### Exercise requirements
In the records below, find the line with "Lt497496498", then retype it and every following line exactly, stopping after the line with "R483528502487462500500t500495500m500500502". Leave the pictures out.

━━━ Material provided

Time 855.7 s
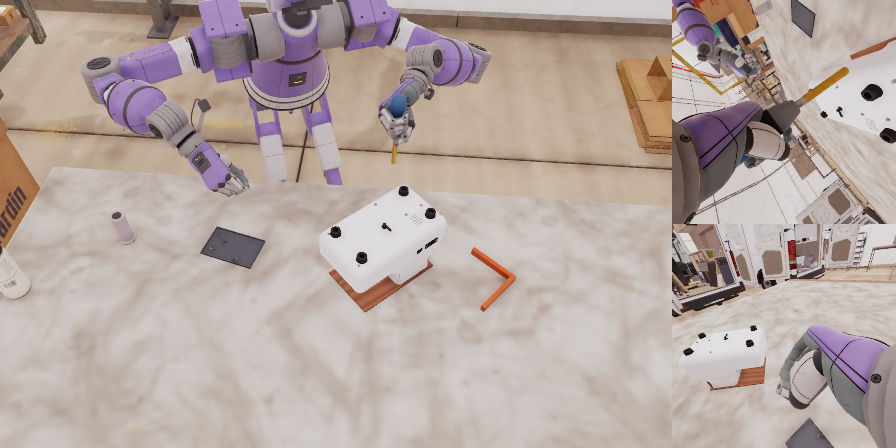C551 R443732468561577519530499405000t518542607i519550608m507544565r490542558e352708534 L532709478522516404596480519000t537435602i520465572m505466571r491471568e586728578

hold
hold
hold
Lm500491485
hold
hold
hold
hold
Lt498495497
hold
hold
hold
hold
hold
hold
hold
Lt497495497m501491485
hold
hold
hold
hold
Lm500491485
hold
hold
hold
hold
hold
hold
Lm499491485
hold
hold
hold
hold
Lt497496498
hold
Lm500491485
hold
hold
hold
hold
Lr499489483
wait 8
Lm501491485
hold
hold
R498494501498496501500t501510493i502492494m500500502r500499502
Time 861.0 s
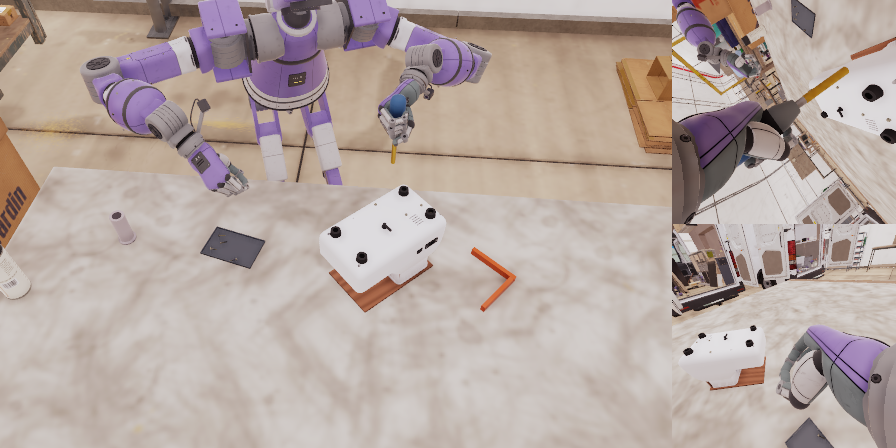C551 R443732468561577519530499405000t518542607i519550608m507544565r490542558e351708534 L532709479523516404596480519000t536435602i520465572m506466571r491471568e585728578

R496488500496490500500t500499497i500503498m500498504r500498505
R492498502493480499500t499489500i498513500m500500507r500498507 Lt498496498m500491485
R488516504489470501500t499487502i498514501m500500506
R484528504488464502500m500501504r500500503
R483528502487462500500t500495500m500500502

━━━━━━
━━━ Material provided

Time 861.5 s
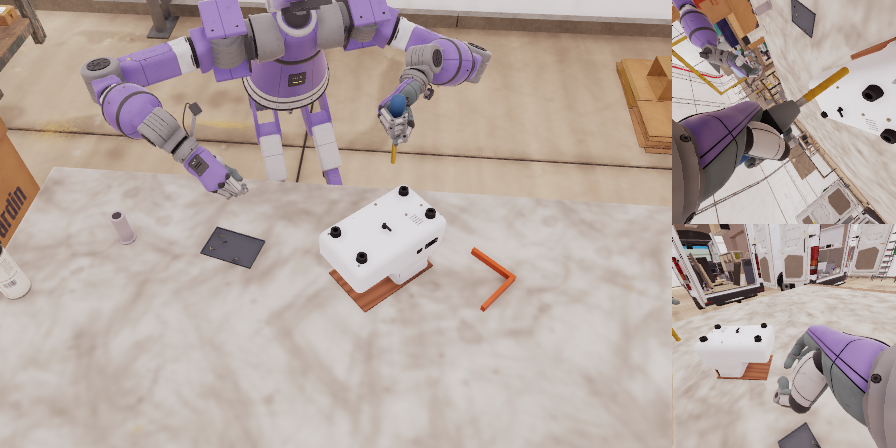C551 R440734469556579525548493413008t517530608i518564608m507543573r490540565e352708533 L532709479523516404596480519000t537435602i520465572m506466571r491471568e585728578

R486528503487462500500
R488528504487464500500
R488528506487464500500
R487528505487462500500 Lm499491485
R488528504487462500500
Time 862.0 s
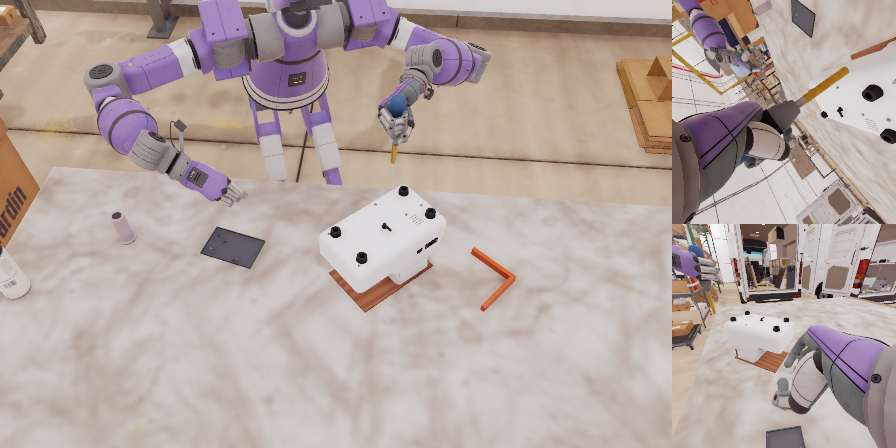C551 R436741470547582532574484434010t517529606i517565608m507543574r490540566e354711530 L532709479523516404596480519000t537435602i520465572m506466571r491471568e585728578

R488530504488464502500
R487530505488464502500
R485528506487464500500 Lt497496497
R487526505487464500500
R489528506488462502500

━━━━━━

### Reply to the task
Lt497496498
hold
Lm500491485
hold
hold
hold
hold
Lr499489483
wait 8
Lm501491485
hold
hold
R498494501498496501500t501510493i502492494m500500502r500499502
Time 861.0 s
C551 R443732468561577519530499405000t518542607i519550608m507544565r490542558e351708534 L532709479523516404596480519000t536435602i520465572m506466571r491471568e585728578

R496488500496490500500t500499497i500503498m500498504r500498505
R492498502493480499500t499489500i498513500m500500507r500498507 Lt498496498m500491485
R488516504489470501500t499487502i498514501m500500506
R484528504488464502500m500501504r500500503
R483528502487462500500t500495500m500500502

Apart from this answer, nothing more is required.